This is a screen shot of the “Come, Follow Me” teaching program website. The program was initiated eight months ago. (Photo courtesy of LDS Church)

When The Church of Jesus Christ of Latter-day Saints launched a new curriculum for its youth in January, there was no shortage of enthusiasm about the change. The spirit-led, student-driven approach of “Come, Follow Me” was a stark departure from the rigid lesson plans of old, and everyone was eager to sing its praises. After eight months with the new curriculum, members of the Salem Utah Stake share how the new program is going for them.

Elliot Collins, the stake young men’s president, remains a “huge advocate” of the curriculum.

“A lot of what I see now is more spirit-led discussion. That’s huge,” he said. “It prepares the young men to serve missions and live life. It allows them to lead in a way we were preventing them from leading before.”

Collins works tirelessly to ensure each ward is implementing the program to the fullest.

“When we rolled this out, some wards just didn’t do it,” he said. “What I’ve found is that the boys are never the problem. When there is a problem, it’s usually the adults holding them back.”

To help leaders understand that their role is to facilitate discussion rather than instruct and to facilitate leadership rather than lead, he recommends encouraging leaders to watch one of the “Come, Follow Me” training videos once a week and read this talk by Elder Tad R. Callister once a month. If that doesn’t work, go to the bishop.

“You can only get so far without the bishop,” Collins said. “If he leads properly, the advisers will too.”

Collins and his wife also team-teach the stake missionary preparation class. It’s here they’ve seen the most powerful results of the “Come, Follow Me” program.

“The young men and women coming to mission prep are much more apt to get out of their comfort zone, participate and bear testimony,” Collins said. “They seem much more converted to the gospel.”

Joshua Cowley, a priest in the Woodland Hills Ward, is one such converted youth. He said that although his Sunday School class still follows the old way of doing things, his priest quorum has fully implemented the new curriculum and the changes have been wonderful.

“One of our more inactive boys was teaching a lesson on the family and our role as fathers. He basically would just ask questions and we would respond with what we felt,” Cowley said. “I could tell that he was specifically touched by that lesson. He’s been more active since.”

Cowley finds these discussions bring the spirit easily because everything is more personal.

“Our friends are sitting there testifying of truth,” he said.

Patti Meuter, the young women’s president in the Woodland Hills Ward, has also noticed lessons becoming more personal because of the new format. Her class unity has improved dramatically as a result.
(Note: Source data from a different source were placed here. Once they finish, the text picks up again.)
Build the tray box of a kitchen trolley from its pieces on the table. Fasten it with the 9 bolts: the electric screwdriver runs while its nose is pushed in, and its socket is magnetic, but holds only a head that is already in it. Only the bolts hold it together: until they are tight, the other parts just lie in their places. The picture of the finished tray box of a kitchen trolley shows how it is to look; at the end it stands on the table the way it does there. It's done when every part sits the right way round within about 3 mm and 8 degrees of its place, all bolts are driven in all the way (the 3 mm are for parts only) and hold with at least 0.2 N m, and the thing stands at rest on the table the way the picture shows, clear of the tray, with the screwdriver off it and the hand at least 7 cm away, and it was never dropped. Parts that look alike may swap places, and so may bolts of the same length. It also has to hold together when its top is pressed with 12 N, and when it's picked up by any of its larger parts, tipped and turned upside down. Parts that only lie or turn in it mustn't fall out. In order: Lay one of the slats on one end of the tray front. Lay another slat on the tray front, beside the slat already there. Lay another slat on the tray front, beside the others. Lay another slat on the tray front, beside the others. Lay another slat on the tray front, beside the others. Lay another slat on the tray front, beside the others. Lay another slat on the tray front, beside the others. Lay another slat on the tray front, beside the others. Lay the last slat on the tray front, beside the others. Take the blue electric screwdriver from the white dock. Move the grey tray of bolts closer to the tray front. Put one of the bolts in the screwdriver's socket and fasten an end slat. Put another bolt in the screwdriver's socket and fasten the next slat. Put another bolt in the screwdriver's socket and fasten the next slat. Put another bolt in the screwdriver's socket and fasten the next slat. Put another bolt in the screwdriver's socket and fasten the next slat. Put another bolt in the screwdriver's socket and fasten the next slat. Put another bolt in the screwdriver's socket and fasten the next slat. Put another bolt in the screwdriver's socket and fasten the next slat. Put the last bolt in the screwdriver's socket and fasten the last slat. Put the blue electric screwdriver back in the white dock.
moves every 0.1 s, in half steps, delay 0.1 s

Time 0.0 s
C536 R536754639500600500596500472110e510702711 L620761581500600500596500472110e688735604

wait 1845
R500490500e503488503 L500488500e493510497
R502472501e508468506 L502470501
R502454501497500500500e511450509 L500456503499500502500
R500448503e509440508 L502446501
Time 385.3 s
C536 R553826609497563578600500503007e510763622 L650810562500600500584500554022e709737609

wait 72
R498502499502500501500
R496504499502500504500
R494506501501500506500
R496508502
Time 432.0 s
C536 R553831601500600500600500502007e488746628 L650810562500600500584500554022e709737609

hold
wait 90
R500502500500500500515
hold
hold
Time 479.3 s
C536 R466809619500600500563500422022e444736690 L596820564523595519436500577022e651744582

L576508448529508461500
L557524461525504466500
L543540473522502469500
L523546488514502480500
“Say we’re doing a lesson on repentance and I call a couple of girls and ask them to prepare to share their thoughts on Sunday. Everything is more intimate,” Meuter said. “Sometimes, I think that until we hear from each other in that way, we don’t really know what’s going on with people. It’s made the girls and leaders less judgmental. It’s made us have more compassion for each other.”

Meuter believes the key to making the new program successful is instilling a sense of responsibility in the youth.

“At the first of the year, we let them know that this was only going to work if they had their own testimonies,” she said. “We told them that it’s on them if they want to take it seriously and find answers.”

She’s thrilled to see her young women rising to the challenge. Her class time goes by fast now, because everyone has something to say. Her girls come prepared to discuss things instead of just be taught.

“You can see their testimonies being strengthened,” Meuter said. “Ah-hah moments are happening all the time.”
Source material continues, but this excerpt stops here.